In the 18th Century the Founding Fathers were worried about tyrants. They were worried about government officials abusing the powers of their office and the fate of the nation if there were no check on their power. In the 21st Century those concerns have hardly faded. Today we have a presidential administration that, if nothing else, has publicly (and privately) attempted to turn the ship of state against multiple political opponents, and with such an audacious expectation of impunity that it leaves no basis to believe it would not do the same to anyone else who stands against it.
It now it demands more tools to perpetuate these attacks. At a time when the survival of our democracy most critically depends on the people's ability to push back against these sorts of abuses of governmental power, the government seeks to hobble the public's ability to do it –- this time by destroying the ability to keep their communications secret. Because that's what encryption "backdoors" do: completely and utterly obliterate any technical ability to maintain the secrecy in one's data. You can't just backdoor them a little bit -– either communications are secure from all prying eyes, or none of them. And this administration is insisting that it should get to see them all.

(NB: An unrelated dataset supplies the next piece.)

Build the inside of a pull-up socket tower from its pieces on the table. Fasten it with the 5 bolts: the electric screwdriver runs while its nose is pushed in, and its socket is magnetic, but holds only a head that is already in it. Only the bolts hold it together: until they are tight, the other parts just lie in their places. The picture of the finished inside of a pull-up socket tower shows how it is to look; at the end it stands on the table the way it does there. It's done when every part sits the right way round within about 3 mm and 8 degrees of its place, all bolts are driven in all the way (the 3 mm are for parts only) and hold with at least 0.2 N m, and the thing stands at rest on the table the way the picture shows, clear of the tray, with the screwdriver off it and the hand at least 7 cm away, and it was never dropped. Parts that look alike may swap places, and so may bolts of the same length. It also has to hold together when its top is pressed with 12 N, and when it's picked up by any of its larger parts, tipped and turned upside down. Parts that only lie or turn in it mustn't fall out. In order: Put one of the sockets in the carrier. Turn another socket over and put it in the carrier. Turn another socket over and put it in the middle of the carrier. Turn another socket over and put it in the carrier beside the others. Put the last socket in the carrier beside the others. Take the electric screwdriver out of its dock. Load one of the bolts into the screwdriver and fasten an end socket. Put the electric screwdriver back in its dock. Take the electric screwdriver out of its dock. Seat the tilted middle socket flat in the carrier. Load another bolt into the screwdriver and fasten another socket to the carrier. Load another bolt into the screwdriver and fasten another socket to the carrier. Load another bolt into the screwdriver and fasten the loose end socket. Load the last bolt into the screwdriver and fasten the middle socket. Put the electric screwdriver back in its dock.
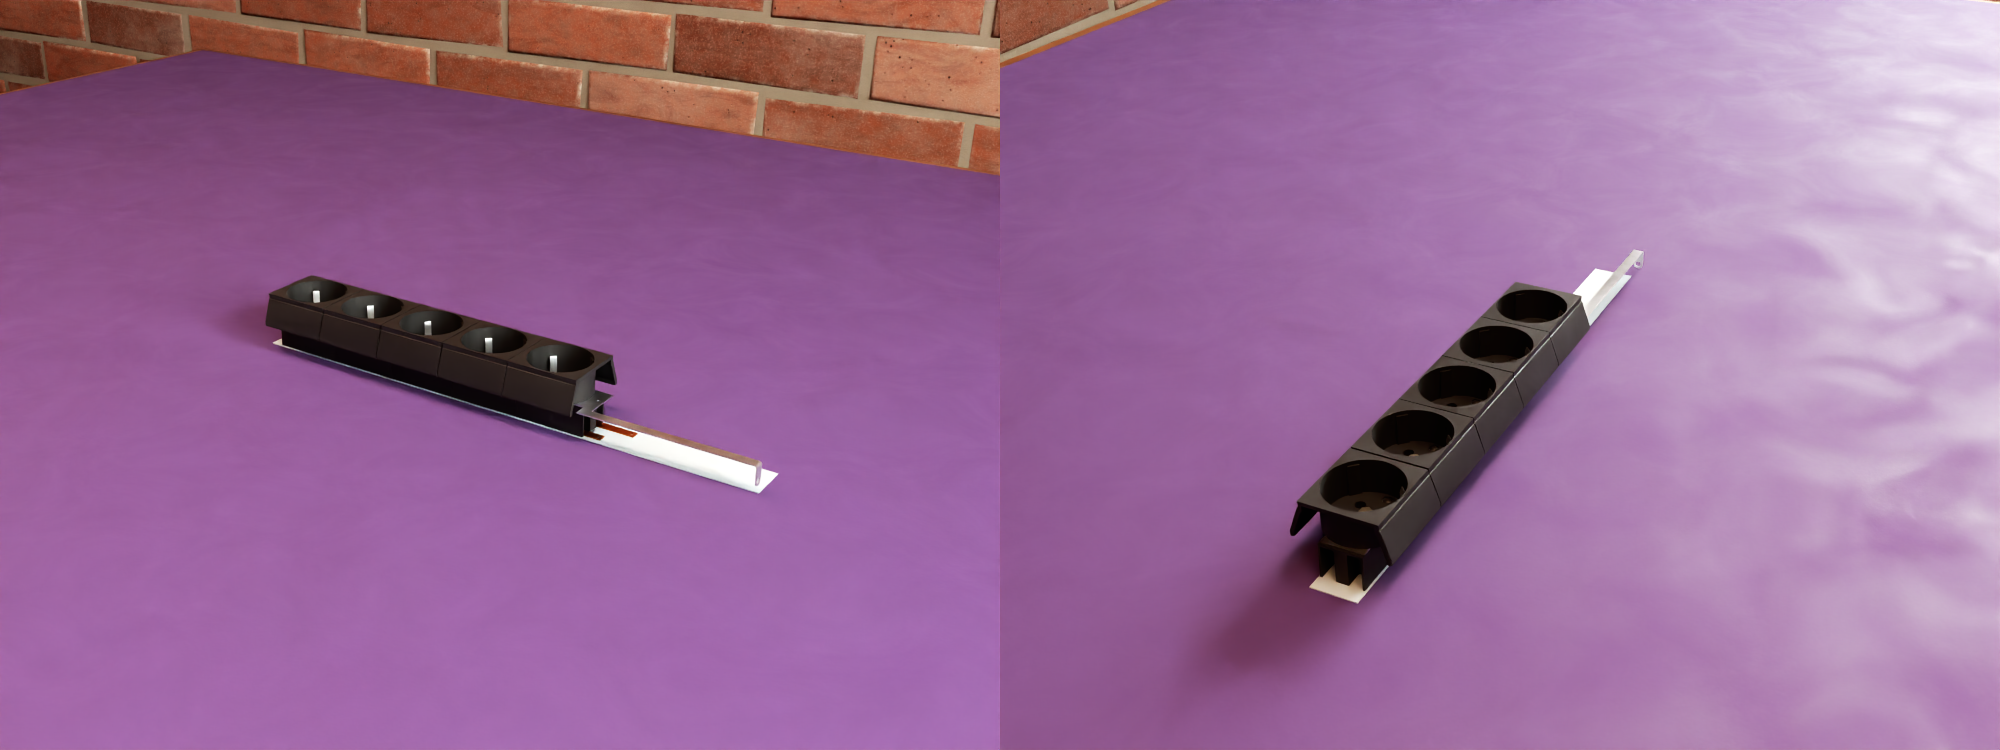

This administration is not, of course, the first to have demanded the ability to get access to people's data. Both Democratic and Republican administrations have made similar demands (and even helped themselves to it). Each time they have articulated policy arguments for why the government should have the power to read people's private communications, and sometimes these arguments have even been compelling. But none have ever outweighed the critical liberty interest that depends on being able to prevent government access to all of everyone's private communications, and today we see exactly why.
The Constitution guarantees the personal freedom necessary to stand against a tyrannical state actor prone to misusing its power. We have been sloppy over the years in preserving that liberty legally, thanks to the implicit assumption that the government is inherently one of the Good Guys and the people seeking to keep their data private presumably are the Bad Guys. It is a view that has infected our understanding of the Fourth Amendment and allowed the government to invade people's privacy in ways the text of the Constitution never allowed. But today we see with painful clarity how it was also a view predicated on wholly unsound assumptions.
Today we regularly see our President, Chief Executive, and most senior official charged with enforcing our laws not only routinely flout these very same laws but also routinely threaten those whose sole "crime" is standing against him with vindictive, and meritless, ruinous prosecution. These are not the actions of a benevolent government eager to protect the public from wrongdoing. They are the actions of an autocrat all too happy to victimize people as willingly as the most hardened criminal.
Which leaves the public on its own to protect itself, and already significantly hampered. It is bad enough that Trump makes it so treacherous to speak out against him publicly. But when we can no longer speak publicly it becomes all the more important that we be able to speak privately – yet that is exactly what this administration is trying to prevent in demanding encryption backdoors. Should it get its wish, no one will be able to keep secrets from this administration, or challenge its power. It will be able to continue its abuses unchecked.